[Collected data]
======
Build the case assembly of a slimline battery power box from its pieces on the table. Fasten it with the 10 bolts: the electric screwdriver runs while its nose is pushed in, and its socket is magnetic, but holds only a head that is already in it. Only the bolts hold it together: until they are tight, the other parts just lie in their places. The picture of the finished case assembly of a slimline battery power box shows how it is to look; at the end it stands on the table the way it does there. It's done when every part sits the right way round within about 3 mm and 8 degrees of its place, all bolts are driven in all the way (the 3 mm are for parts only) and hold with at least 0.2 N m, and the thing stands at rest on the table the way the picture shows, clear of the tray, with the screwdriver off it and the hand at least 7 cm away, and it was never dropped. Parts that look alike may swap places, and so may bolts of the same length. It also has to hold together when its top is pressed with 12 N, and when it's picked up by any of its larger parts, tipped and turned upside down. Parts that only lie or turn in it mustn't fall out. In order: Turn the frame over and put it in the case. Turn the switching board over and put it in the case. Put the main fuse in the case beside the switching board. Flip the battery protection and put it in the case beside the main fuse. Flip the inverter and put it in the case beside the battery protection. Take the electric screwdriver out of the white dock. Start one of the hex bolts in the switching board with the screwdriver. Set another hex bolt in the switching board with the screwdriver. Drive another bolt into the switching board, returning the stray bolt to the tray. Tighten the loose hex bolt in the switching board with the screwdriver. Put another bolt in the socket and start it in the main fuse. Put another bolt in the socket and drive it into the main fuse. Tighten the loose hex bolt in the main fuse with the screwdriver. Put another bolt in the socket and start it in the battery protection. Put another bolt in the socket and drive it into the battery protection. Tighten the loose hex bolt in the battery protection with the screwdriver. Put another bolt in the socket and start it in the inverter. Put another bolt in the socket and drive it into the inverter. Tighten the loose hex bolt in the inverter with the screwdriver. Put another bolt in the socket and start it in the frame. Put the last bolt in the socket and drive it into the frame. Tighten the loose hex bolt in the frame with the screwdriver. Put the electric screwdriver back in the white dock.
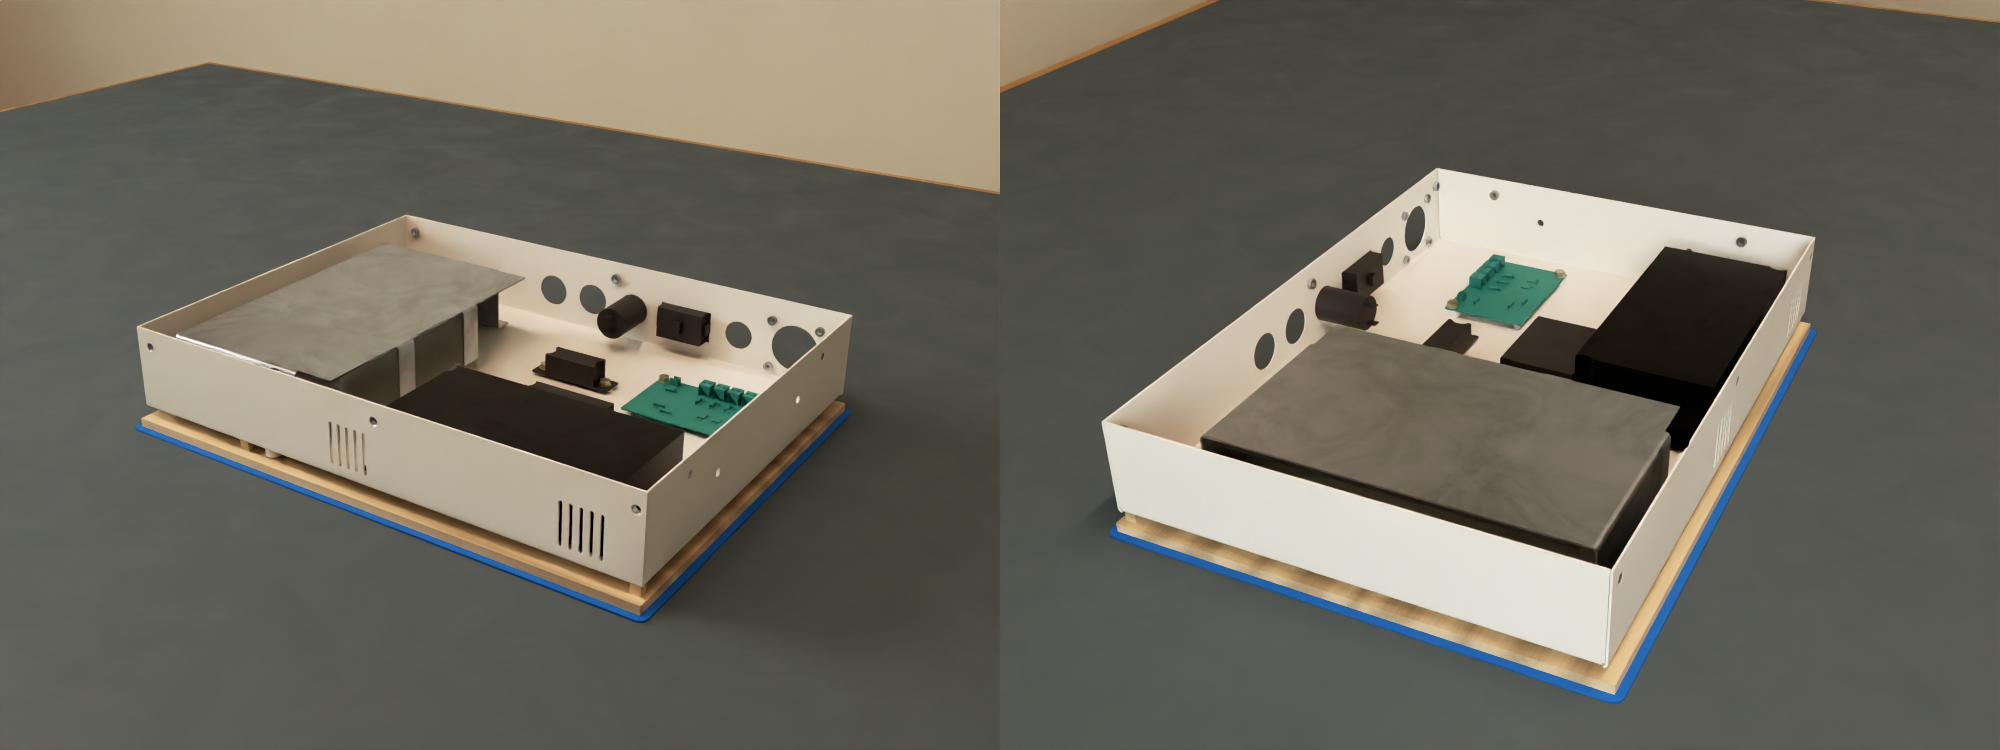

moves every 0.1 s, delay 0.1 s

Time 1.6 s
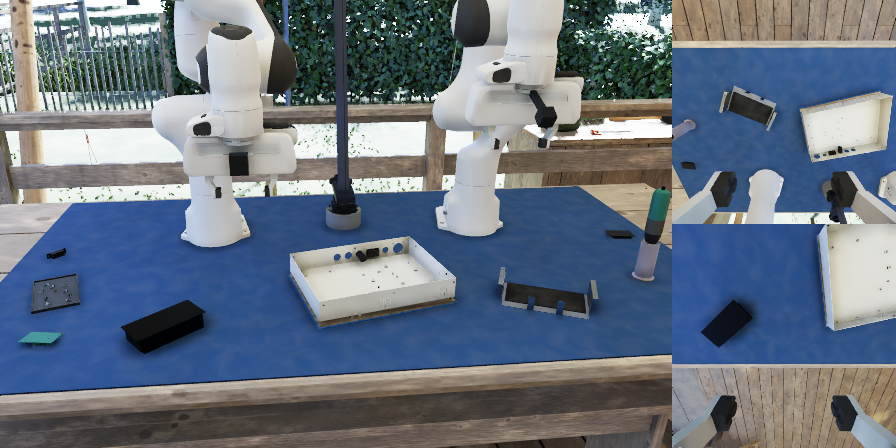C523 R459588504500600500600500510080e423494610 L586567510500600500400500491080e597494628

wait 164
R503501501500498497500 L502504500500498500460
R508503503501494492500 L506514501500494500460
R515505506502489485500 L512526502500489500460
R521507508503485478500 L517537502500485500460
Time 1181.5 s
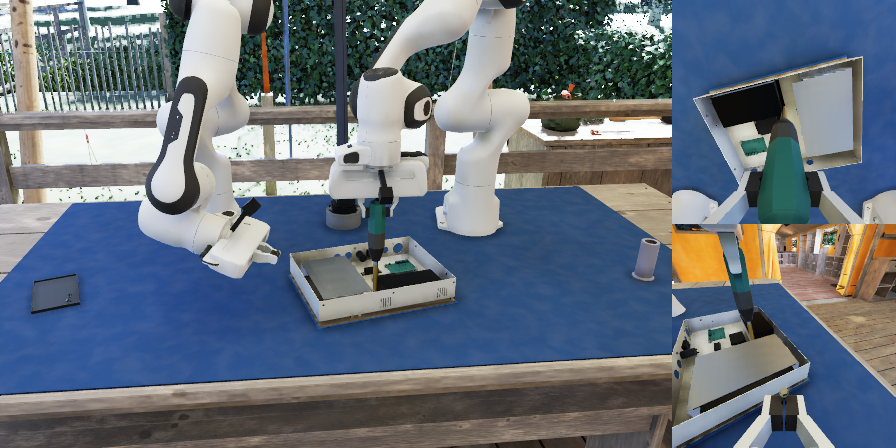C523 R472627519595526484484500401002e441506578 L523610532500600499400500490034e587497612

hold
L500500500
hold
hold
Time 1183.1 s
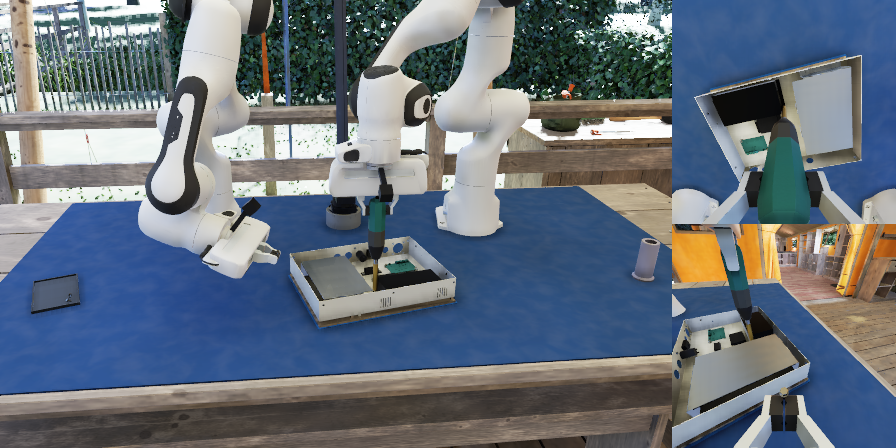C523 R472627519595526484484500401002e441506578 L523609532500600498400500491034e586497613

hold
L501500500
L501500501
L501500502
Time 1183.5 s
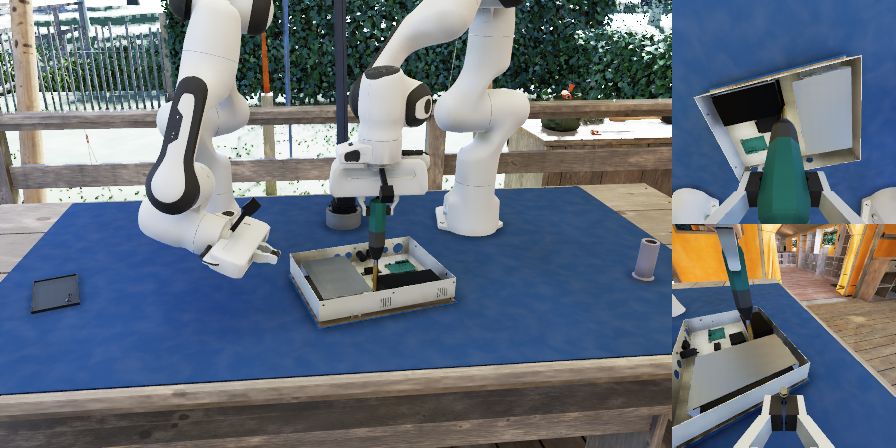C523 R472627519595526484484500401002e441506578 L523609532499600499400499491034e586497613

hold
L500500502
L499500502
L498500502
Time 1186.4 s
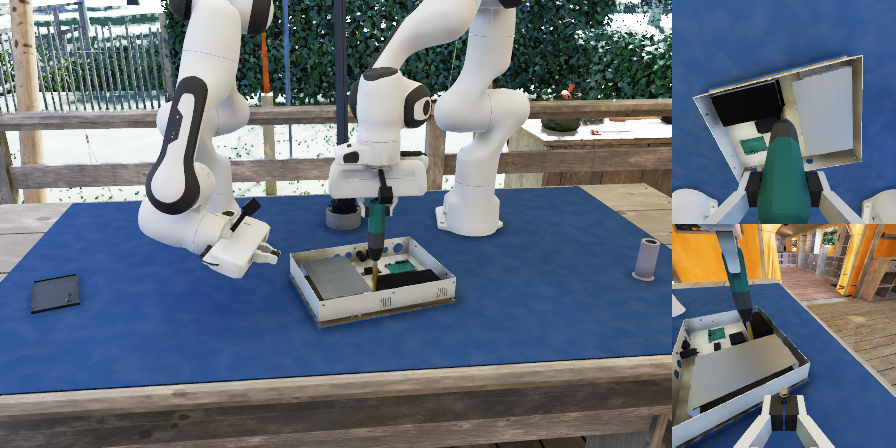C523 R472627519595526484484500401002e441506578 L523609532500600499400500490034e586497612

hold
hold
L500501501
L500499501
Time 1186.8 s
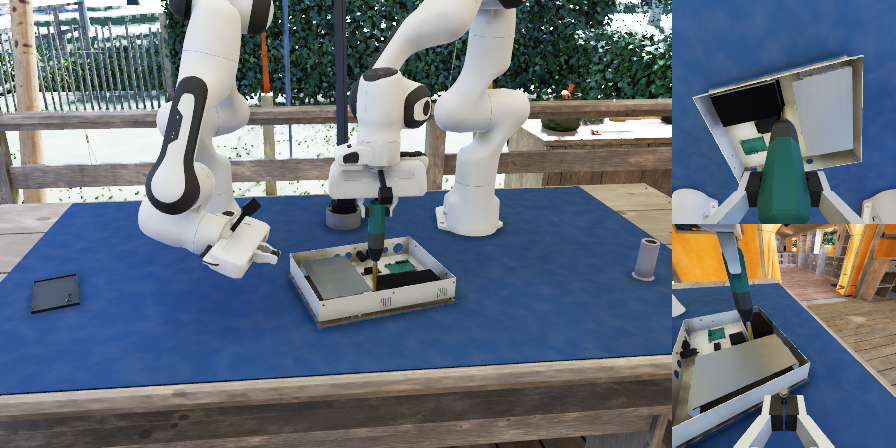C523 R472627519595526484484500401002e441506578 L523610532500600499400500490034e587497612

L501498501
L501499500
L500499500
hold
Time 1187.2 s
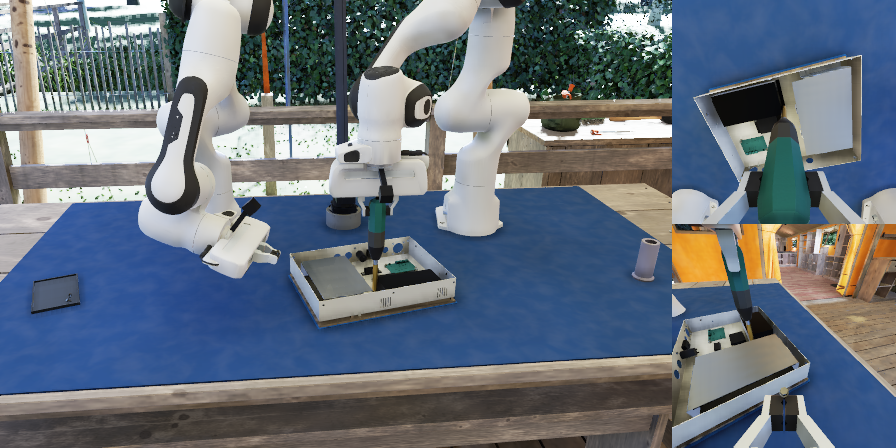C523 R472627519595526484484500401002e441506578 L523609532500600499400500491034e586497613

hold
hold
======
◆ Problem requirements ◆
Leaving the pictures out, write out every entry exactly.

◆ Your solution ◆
Build the case assembly of a slimline battery power box from its pieces on the table. Fasten it with the 10 bolts: the electric screwdriver runs while its nose is pushed in, and its socket is magnetic, but holds only a head that is already in it. Only the bolts hold it together: until they are tight, the other parts just lie in their places. The picture of the finished case assembly of a slimline battery power box shows how it is to look; at the end it stands on the table the way it does there. It's done when every part sits the right way round within about 3 mm and 8 degrees of its place, all bolts are driven in all the way (the 3 mm are for parts only) and hold with at least 0.2 N m, and the thing stands at rest on the table the way the picture shows, clear of the tray, with the screwdriver off it and the hand at least 7 cm away, and it was never dropped. Parts that look alike may swap places, and so may bolts of the same length. It also has to hold together when its top is pressed with 12 N, and when it's picked up by any of its larger parts, tipped and turned upside down. Parts that only lie or turn in it mustn't fall out. In order: Turn the frame over and put it in the case. Turn the switching board over and put it in the case. Put the main fuse in the case beside the switching board. Flip the battery protection and put it in the case beside the main fuse. Flip the inverter and put it in the case beside the battery protection. Take the electric screwdriver out of the white dock. Start one of the hex bolts in the switching board with the screwdriver. Set another hex bolt in the switching board with the screwdriver. Drive another bolt into the switching board, returning the stray bolt to the tray. Tighten the loose hex bolt in the switching board with the screwdriver. Put another bolt in the socket and start it in the main fuse. Put another bolt in the socket and drive it into the main fuse. Tighten the loose hex bolt in the main fuse with the screwdriver. Put another bolt in the socket and start it in the battery protection. Put another bolt in the socket and drive it into the battery protection. Tighten the loose hex bolt in the battery protection with the screwdriver. Put another bolt in the socket and start it in the inverter. Put another bolt in the socket and drive it into the inverter. Tighten the loose hex bolt in the inverter with the screwdriver. Put another bolt in the socket and start it in the frame. Put the last bolt in the socket and drive it into the frame. Tighten the loose hex bolt in the frame with the screwdriver. Put the electric screwdriver back in the white dock.

moves every 0.1 s, delay 0.1 s

Time 1.6 s
C523 R459588504500600500600500510080e423494610 L586567510500600500400500491080e597494628

wait 164
R503501501500498497500 L502504500500498500460
R508503503501494492500 L506514501500494500460
R515505506502489485500 L512526502500489500460
R521507508503485478500 L517537502500485500460
Time 1181.5 s
C523 R472627519595526484484500401002e441506578 L523610532500600499400500490034e587497612

hold
L500500500
hold
hold
Time 1183.1 s
C523 R472627519595526484484500401002e441506578 L523609532500600498400500491034e586497613

hold
L501500500
L501500501
L501500502
Time 1183.5 s
C523 R472627519595526484484500401002e441506578 L523609532499600499400499491034e586497613

hold
L500500502
L499500502
L498500502
Time 1186.4 s
C523 R472627519595526484484500401002e441506578 L523609532500600499400500490034e586497612

hold
hold
L500501501
L500499501
Time 1186.8 s
C523 R472627519595526484484500401002e441506578 L523610532500600499400500490034e587497612

L501498501
L501499500
L500499500
hold
Time 1187.2 s
C523 R472627519595526484484500401002e441506578 L523609532500600499400500491034e586497613

hold
hold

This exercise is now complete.